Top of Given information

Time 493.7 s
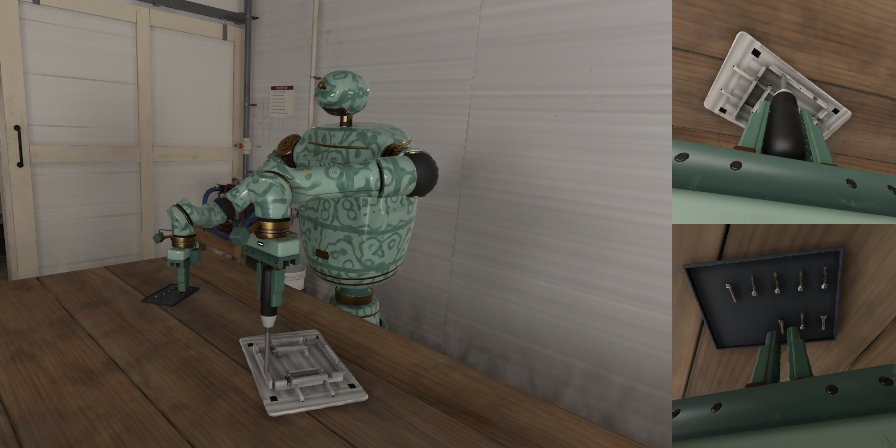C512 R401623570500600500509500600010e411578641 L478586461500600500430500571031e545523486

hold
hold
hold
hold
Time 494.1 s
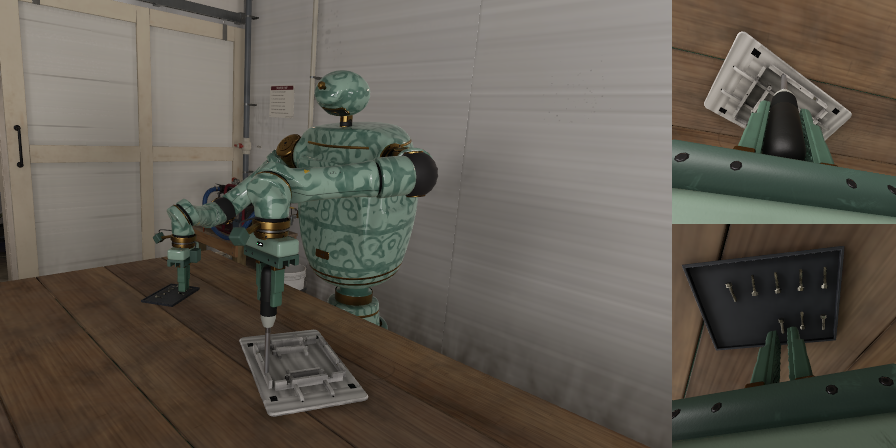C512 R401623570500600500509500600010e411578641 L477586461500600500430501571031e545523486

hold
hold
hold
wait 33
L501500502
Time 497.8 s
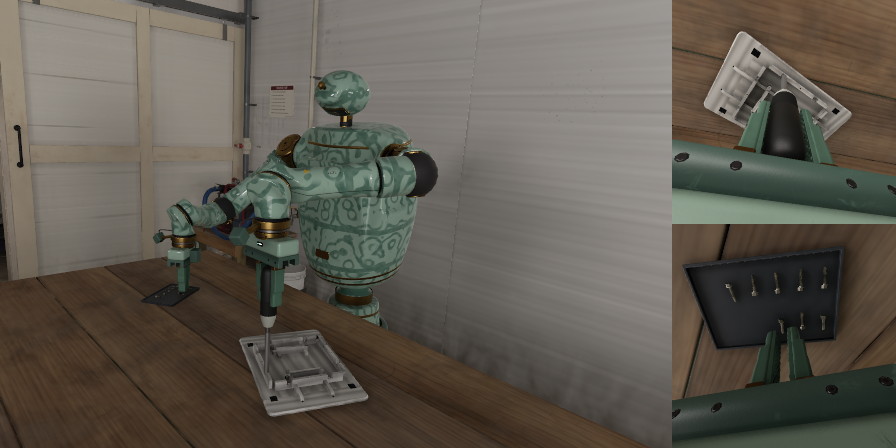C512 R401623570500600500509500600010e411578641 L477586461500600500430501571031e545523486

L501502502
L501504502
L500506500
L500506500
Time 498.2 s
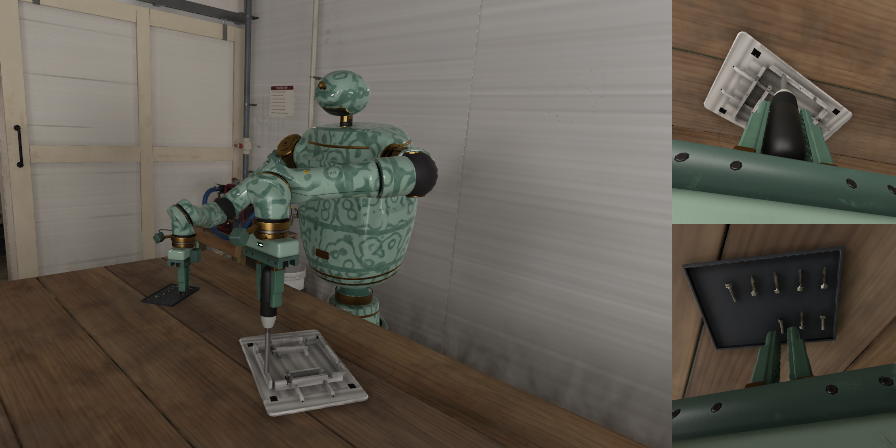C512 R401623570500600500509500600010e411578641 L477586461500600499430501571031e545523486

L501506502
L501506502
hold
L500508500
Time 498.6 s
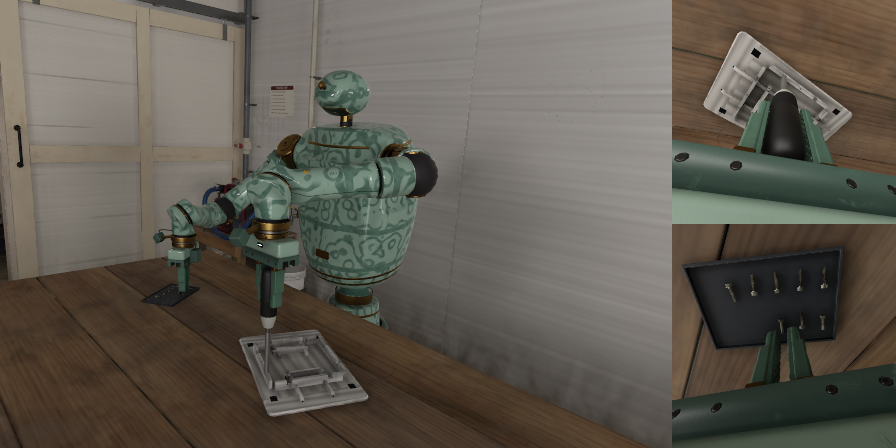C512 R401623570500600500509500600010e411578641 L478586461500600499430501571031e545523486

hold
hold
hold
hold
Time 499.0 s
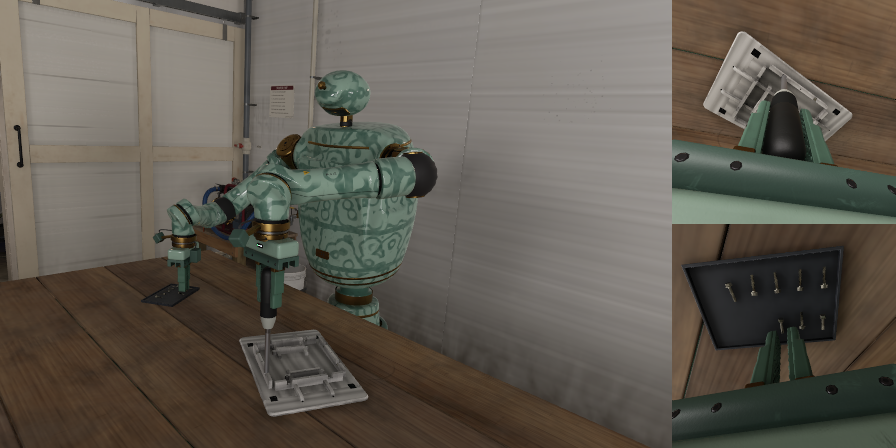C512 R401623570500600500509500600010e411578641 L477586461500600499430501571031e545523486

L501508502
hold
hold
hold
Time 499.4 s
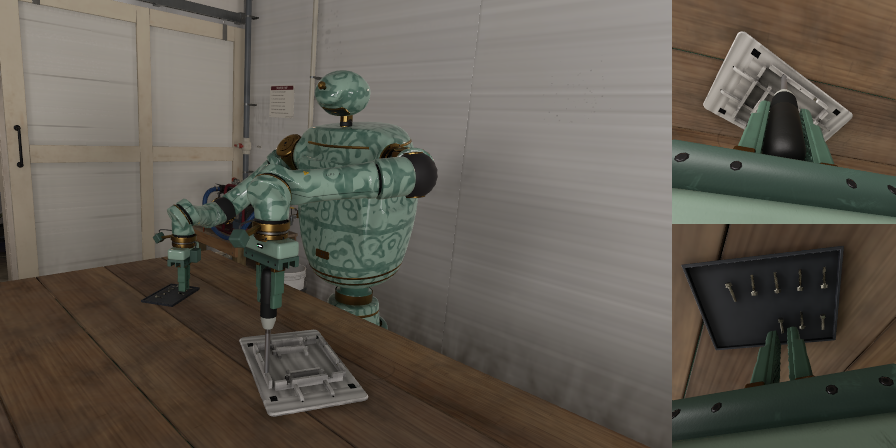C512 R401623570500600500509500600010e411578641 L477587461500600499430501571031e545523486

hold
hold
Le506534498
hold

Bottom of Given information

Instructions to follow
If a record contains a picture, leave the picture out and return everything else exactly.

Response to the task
Time 493.7 s
C512 R401623570500600500509500600010e411578641 L478586461500600500430500571031e545523486

hold
hold
hold
hold
Time 494.1 s
C512 R401623570500600500509500600010e411578641 L477586461500600500430501571031e545523486

hold
hold
hold
wait 33
L501500502
Time 497.8 s
C512 R401623570500600500509500600010e411578641 L477586461500600500430501571031e545523486

L501502502
L501504502
L500506500
L500506500
Time 498.2 s
C512 R401623570500600500509500600010e411578641 L477586461500600499430501571031e545523486

L501506502
L501506502
hold
L500508500
Time 498.6 s
C512 R401623570500600500509500600010e411578641 L478586461500600499430501571031e545523486

hold
hold
hold
hold
Time 499.0 s
C512 R401623570500600500509500600010e411578641 L477586461500600499430501571031e545523486

L501508502
hold
hold
hold
Time 499.4 s
C512 R401623570500600500509500600010e411578641 L477587461500600499430501571031e545523486

hold
hold
Le506534498
hold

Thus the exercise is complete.